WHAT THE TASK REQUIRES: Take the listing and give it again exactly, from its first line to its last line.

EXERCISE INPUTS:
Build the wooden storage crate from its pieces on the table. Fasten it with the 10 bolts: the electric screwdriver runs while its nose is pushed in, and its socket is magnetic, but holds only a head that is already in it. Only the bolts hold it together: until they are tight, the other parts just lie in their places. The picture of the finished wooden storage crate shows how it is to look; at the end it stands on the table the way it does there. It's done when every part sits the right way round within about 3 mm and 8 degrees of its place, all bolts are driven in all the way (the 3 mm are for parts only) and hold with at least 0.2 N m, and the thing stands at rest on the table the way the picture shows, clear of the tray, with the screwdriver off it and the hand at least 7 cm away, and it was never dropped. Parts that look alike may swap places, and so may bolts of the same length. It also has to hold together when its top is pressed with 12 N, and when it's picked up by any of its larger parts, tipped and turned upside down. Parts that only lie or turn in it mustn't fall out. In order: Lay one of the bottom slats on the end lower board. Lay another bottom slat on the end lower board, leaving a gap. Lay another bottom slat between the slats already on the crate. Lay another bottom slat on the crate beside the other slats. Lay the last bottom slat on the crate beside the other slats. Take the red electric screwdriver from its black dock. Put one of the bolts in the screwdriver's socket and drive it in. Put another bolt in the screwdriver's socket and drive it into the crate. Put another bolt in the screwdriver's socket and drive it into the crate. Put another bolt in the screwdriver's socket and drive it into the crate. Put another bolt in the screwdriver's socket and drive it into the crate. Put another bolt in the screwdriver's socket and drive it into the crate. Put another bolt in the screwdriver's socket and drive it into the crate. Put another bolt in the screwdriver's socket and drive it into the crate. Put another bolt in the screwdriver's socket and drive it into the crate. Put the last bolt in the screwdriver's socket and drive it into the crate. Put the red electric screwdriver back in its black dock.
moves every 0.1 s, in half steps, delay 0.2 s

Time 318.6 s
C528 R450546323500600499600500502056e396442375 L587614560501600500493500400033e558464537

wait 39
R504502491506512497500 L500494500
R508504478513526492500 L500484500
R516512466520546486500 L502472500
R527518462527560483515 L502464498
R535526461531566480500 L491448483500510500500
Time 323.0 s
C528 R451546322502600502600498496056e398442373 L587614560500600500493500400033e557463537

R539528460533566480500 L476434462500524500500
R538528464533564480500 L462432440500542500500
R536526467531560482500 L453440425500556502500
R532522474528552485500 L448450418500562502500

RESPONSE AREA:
Build the wooden storage crate from its pieces on the table. Fasten it with the 10 bolts: the electric screwdriver runs while its nose is pushed in, and its socket is magnetic, but holds only a head that is already in it. Only the bolts hold it together: until they are tight, the other parts just lie in their places. The picture of the finished wooden storage crate shows how it is to look; at the end it stands on the table the way it does there. It's done when every part sits the right way round within about 3 mm and 8 degrees of its place, all bolts are driven in all the way (the 3 mm are for parts only) and hold with at least 0.2 N m, and the thing stands at rest on the table the way the picture shows, clear of the tray, with the screwdriver off it and the hand at least 7 cm away, and it was never dropped. Parts that look alike may swap places, and so may bolts of the same length. It also has to hold together when its top is pressed with 12 N, and when it's picked up by any of its larger parts, tipped and turned upside down. Parts that only lie or turn in it mustn't fall out. In order: Lay one of the bottom slats on the end lower board. Lay another bottom slat on the end lower board, leaving a gap. Lay another bottom slat between the slats already on the crate. Lay another bottom slat on the crate beside the other slats. Lay the last bottom slat on the crate beside the other slats. Take the red electric screwdriver from its black dock. Put one of the bolts in the screwdriver's socket and drive it in. Put another bolt in the screwdriver's socket and drive it into the crate. Put another bolt in the screwdriver's socket and drive it into the crate. Put another bolt in the screwdriver's socket and drive it into the crate. Put another bolt in the screwdriver's socket and drive it into the crate. Put another bolt in the screwdriver's socket and drive it into the crate. Put another bolt in the screwdriver's socket and drive it into the crate. Put another bolt in the screwdriver's socket and drive it into the crate. Put another bolt in the screwdriver's socket and drive it into the crate. Put the last bolt in the screwdriver's socket and drive it into the crate. Put the red electric screwdriver back in its black dock.
moves every 0.1 s, in half steps, delay 0.2 s

Time 318.6 s
C528 R450546323500600499600500502056e396442375 L587614560501600500493500400033e558464537

wait 39
R504502491506512497500 L500494500
R508504478513526492500 L500484500
R516512466520546486500 L502472500
R527518462527560483515 L502464498
R535526461531566480500 L491448483500510500500
Time 323.0 s
C528 R451546322502600502600498496056e398442373 L587614560500600500493500400033e557463537

R539528460533566480500 L476434462500524500500
R538528464533564480500 L462432440500542500500
R536526467531560482500 L453440425500556502500
R532522474528552485500 L448450418500562502500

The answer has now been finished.